Justin Urquhart Stewart, Co-founder and Head of Corporate Development, 7IM, said: “This generation has been badly let down by a perceived absence of affordable financial advice and a lack of financial education. Many people have been cautiously squirreling their money away into cash savings products at the time when they could have been thinking about investment risk and the power of compounding returns.
“Whilst investment risk might not be for everyone, and we all know that stellar stock markets gains can easily be reversed, too much caution can actually cost as inflation has outstripped cash returns – something many people are worrying about themselves. Longevity means they need their retirement savings to stretch further than any generation before them – over 20 years for today’s 65-year-olds, on average. The findings show that the financial situation for a large number of over-50s is far more precarious than was previously recognised.”
Last year, a 7IM discussion paper, ‘Challenging Traditional Attitudes towards Risk and Retirement’, showed how reducing risk in the approach to retirement could undermine investor outcomes. Co-author Matthew Yeates, Investment Manager, 7IM said:
“At the point when you are nearing your retirement your investment pot is often the largest it will ever be. This is when the effect of taking investment risk and aiming to compound investment returns can be its most powerful. However, what people discuss less is the fact it is also the point when inflation could be doing the most damage to your savings.

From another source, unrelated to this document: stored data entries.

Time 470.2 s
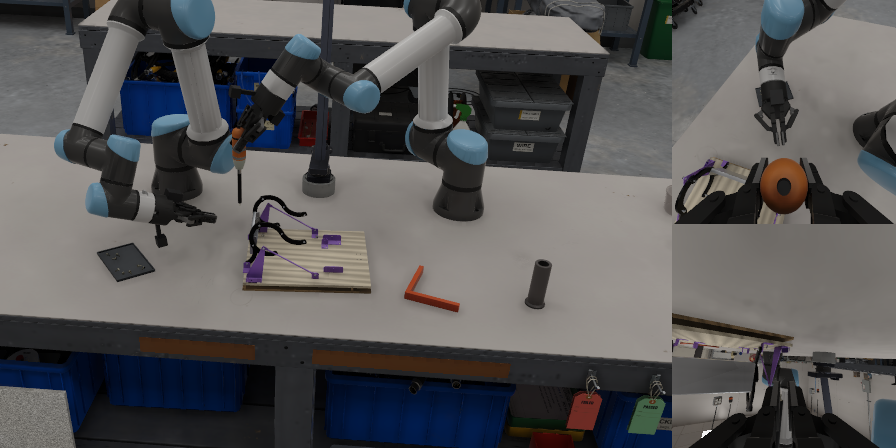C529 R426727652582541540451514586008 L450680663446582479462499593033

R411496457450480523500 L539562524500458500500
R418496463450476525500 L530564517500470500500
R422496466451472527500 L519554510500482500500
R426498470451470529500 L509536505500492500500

“With bank rates more than two percent below current inflation, losing that much per year on a large portfolio size can mean you are literally pouring your retirement savings away, just when your pot looked at its most healthy. Unfortunately, too many investors are de-risking their investment portfolios at this point when they should be looking to protect their hard saved cash against the force of inflation. An investor’s time horizon is often used to temper their investment risk. With life expectancy on the up many of them will be invested for much longer then they may have planned and so the point of retirement is NOT the point to stop investing for growth.”
Justin Urquhart Stewart added: “There are a number of lessons from this research. Society is going to have to prepare for many older people working long beyond the traditional retirement age (if part time). We need a credible plan from the government about how later life care will be funded because those that will need it next have no planned way of paying for it. And, finally, we need to prepare subsequent generations better to enable them to save adequately and invest wisely for retirement.”
About the research approach
Opinium surveyed 2,000 UK adults aged over 50, with assets of more than £50,000 (including property and pensions).
Participants were recruited via a random sampling method to help avoid selection bias, which was developed in conjunction with the London School of Economics. It takes into account various demographic variables (such as age, gender and region) to ensure that we have a representative sample of each demographic group in any sample we recruit.